O ano Paulino foi uma oportunidade perdida de formar Comunidades, que mesmo sem o Padre, se congreguem em volta da Palavra, fazendo-se representar pelos meios mais rápidos e diversificados que Paulo não tinha. O Ano Sacerdotal, por sua vez, parece - me ser outra oportunidade, cuja mensagem devia ser mais orientada ao Povo sacerdotal. Insiste-se muito e quase exclusivamente na oração e em acções exteriores e muito pouco na formação, actualização – avaliação, mudança do modo de ser, de estar, de actuar dos Presbíteros ,nos campos das homilias, da Catequese – formação de catequistas, realização de Cursos de Formação cristã, bíblica, litúrgica. É vital a Catequese de adultos, fazer sessões de esclarecimento, para as reformas serem percebidas e aceites; para termos cristãos esclarecidos, de modo a ser fácil “purificar motivações e práticas”, sem ser necessário “arrancar e destruir pela raiz, para depois construir de novo” mas, precisamente, nessas raízes que até já deram os seus frutos, enxertar uma Igreja nova, arejada, alegre na Fé, esclarecida na e pela Palavra, mostrando mais o rosto de Cristo Ressuscitado. A nossa presença para, na e no regresso da s igrejas, aos domingos, não mostra o rosto de Cristo Ressuscitado… ; não mostramos que vamos para e vimos da Festa. “Que alegria, quando me disseram vamos para a casa do Senhor” (Sl.122)
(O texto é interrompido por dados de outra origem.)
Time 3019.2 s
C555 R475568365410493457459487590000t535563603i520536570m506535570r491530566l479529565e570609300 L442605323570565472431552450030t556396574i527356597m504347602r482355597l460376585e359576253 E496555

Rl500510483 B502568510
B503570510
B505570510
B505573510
Para este trabalho pastoral não é preciso convidar doutores, especialistas. O próprio Pároco, só ou em equipa, para tal estudou tantos anos e disciplinas tão difíceis e exclusivas; e não tanto para outras actividades, quase a tempo inteiro… e fazer casamentos e baptizados, funerais, serviços de cartório, tarefas que os leigos, podem e devem fazer.. O Padre não pode limitar-se há homilia dominical.
Em Comunidades verdadeiramente Cristãs, esclarecidas, animadas pela Palavra e alimentadas pela Eucaristia, em vivência fraterna,”vede como eles se amam” “ e entre eles não havia necessitados,” (Acts.4,34) surgirão naturalmente as Vocações - permita-se-me que assim me expresse - não tanto como uma predilecção especial de Deus, uma honra para a família ou uma glória para a Terra, mas como chamamento natural da Fé do candidato, animada e sustentada pela Fé da família e da Comunidade paroquial.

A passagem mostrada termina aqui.